2. Materials and Methods

2.1. Materials

Nickel (II) chloride hexahydrate (NiCl₂∙6H₂O, 98%), N-methyl 2-pyrrolidinone (NMP, anhydrous, 99.5%), and polyvinylidene fluoride powder (PVDF, MW 534,000) were purchased from Sigma-Aldrich Inc. (St. Louis, MO, USA). Absolute ethanol, Super P amorphous carbon black (C, ~40 nm, 99.99%), and ammonia solution (NH₃, 28%) were procured from Alpha Aesar Inc. (Haverhill, MA, USA).

2.2. Fabrication of NiO Porous Nanosheets (NSs)

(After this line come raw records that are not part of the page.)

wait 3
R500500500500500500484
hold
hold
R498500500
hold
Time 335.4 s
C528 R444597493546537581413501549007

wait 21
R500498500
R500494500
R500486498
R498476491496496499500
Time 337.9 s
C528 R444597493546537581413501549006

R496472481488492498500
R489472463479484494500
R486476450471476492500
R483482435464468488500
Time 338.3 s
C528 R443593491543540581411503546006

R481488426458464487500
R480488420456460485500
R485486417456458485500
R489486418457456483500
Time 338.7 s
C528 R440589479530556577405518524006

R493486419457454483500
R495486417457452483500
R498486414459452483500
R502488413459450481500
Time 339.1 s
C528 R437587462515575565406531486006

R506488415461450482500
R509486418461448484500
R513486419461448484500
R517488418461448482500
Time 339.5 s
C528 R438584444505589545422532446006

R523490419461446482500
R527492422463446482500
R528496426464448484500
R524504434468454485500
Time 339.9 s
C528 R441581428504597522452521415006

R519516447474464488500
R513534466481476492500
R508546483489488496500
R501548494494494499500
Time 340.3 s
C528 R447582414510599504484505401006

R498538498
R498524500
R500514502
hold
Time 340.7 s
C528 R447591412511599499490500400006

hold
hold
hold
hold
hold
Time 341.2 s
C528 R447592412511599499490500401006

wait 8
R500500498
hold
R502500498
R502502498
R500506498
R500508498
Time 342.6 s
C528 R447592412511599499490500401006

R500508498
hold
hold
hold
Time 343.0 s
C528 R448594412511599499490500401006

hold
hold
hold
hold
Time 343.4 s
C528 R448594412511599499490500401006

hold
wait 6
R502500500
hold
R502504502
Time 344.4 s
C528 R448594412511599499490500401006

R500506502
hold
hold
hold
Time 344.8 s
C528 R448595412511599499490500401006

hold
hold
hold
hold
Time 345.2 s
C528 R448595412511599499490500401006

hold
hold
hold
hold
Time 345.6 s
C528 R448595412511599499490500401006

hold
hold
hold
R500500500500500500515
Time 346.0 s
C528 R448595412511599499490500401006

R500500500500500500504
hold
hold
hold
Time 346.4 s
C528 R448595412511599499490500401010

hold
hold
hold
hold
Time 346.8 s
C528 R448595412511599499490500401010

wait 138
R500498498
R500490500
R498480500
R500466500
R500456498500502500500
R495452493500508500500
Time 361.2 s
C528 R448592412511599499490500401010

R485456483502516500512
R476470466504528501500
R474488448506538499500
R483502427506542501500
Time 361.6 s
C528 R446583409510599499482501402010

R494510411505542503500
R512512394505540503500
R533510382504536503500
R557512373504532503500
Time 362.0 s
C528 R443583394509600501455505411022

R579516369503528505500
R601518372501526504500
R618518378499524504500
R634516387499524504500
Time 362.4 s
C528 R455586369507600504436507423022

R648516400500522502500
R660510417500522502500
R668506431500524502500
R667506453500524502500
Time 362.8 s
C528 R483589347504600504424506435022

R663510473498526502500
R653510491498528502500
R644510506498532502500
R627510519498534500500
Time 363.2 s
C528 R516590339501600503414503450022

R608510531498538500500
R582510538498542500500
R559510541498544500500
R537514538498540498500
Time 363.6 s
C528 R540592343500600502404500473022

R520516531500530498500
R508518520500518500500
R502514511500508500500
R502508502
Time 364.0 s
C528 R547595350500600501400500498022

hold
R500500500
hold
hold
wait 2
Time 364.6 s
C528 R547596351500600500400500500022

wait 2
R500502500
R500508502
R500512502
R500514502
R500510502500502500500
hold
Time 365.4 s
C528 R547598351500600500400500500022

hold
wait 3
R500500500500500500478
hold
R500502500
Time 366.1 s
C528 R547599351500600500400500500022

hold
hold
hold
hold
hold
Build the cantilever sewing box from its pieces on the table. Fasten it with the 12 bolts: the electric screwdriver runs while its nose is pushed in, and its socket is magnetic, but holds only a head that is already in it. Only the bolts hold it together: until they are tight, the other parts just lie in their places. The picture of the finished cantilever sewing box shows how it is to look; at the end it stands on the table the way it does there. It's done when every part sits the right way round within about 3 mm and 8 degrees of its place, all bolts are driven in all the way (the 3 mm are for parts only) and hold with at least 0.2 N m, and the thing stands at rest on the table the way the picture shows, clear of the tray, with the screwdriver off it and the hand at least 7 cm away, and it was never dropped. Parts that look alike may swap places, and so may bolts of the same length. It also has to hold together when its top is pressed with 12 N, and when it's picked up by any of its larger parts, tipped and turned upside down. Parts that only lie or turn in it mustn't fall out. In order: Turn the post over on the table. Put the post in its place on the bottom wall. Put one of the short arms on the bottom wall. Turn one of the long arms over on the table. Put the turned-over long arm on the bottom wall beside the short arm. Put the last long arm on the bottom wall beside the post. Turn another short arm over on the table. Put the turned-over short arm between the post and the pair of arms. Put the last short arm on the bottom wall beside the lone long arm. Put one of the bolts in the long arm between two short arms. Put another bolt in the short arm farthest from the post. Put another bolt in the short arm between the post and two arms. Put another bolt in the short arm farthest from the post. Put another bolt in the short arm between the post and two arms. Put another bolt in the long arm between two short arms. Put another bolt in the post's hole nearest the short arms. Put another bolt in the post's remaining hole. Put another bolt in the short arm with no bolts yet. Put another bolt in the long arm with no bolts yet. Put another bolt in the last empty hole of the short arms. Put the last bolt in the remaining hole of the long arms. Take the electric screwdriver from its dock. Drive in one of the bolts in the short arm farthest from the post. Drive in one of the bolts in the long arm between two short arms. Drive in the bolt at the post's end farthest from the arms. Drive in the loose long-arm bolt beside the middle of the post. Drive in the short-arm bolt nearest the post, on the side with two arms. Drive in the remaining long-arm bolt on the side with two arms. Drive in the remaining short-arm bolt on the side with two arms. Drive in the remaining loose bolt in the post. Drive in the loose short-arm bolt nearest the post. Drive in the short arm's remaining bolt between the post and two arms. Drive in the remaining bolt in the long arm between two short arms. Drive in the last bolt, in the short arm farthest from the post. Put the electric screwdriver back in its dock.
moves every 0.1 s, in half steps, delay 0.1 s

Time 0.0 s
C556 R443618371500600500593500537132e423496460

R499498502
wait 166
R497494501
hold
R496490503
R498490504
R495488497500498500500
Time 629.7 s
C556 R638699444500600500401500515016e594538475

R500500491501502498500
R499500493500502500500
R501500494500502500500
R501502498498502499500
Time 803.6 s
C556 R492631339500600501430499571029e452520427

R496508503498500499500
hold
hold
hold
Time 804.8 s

NiO NSs were synthesized according to previously reported methods. Briefly, 3.5 mmol of NiCl₂·6H₂O was dissolved in 30 mL of a solution of deionized water (DIW) and ethanol (DIW: ethanol volume ratio = 1:1). The Ni(OH)₂ NS precursor was prepared by adding dropwise 10 mL of 5 M NH₄OH to the NiCl₂ solution. Then, the reaction mixture was transferred into a 50 mL Teflon line stainless steel autoclave and heated at 200 °C for 8 h in an oven. The Ni(OH)₂ precipitate was washed thrice with DI water, then freeze-dried at −80 °C for 3 days using a freeze dryer (Labconco Corp., Kansas, MO, USA). Finally, the porous NiO NSs were obtained by calcination of Ni(OH)₂ powder at 600 °C for 2 h in air with a heating rate of 5 °C min⁻¹. The obtained gray powder of NiO NSs was ground for further use.

2.3. Material Characterization

The structures and morphologies of the samples were analyzed using X-ray diffraction (XRD; SmartLab, Rigaku, Tokyo, Japan), transmission electron microscopy (TEM; TECNAI G2F30, FEI Corp., Hillsboro, OR, USA), and field emission scanning electron microscopy (FESEM; Hitachi S4700, Tokyo, Japan) analyses. The morphologies and thicknesses of the NiO thin films were observed using digital microscopy (DM; VHX-7000, Keyence Corp., Osaka, Japan). The surface area and pore size were analyzed using the Brunauer–Emmett–Teller (BET) method with ASAP 2020 (Micromeritics, Norcross, GA, USA).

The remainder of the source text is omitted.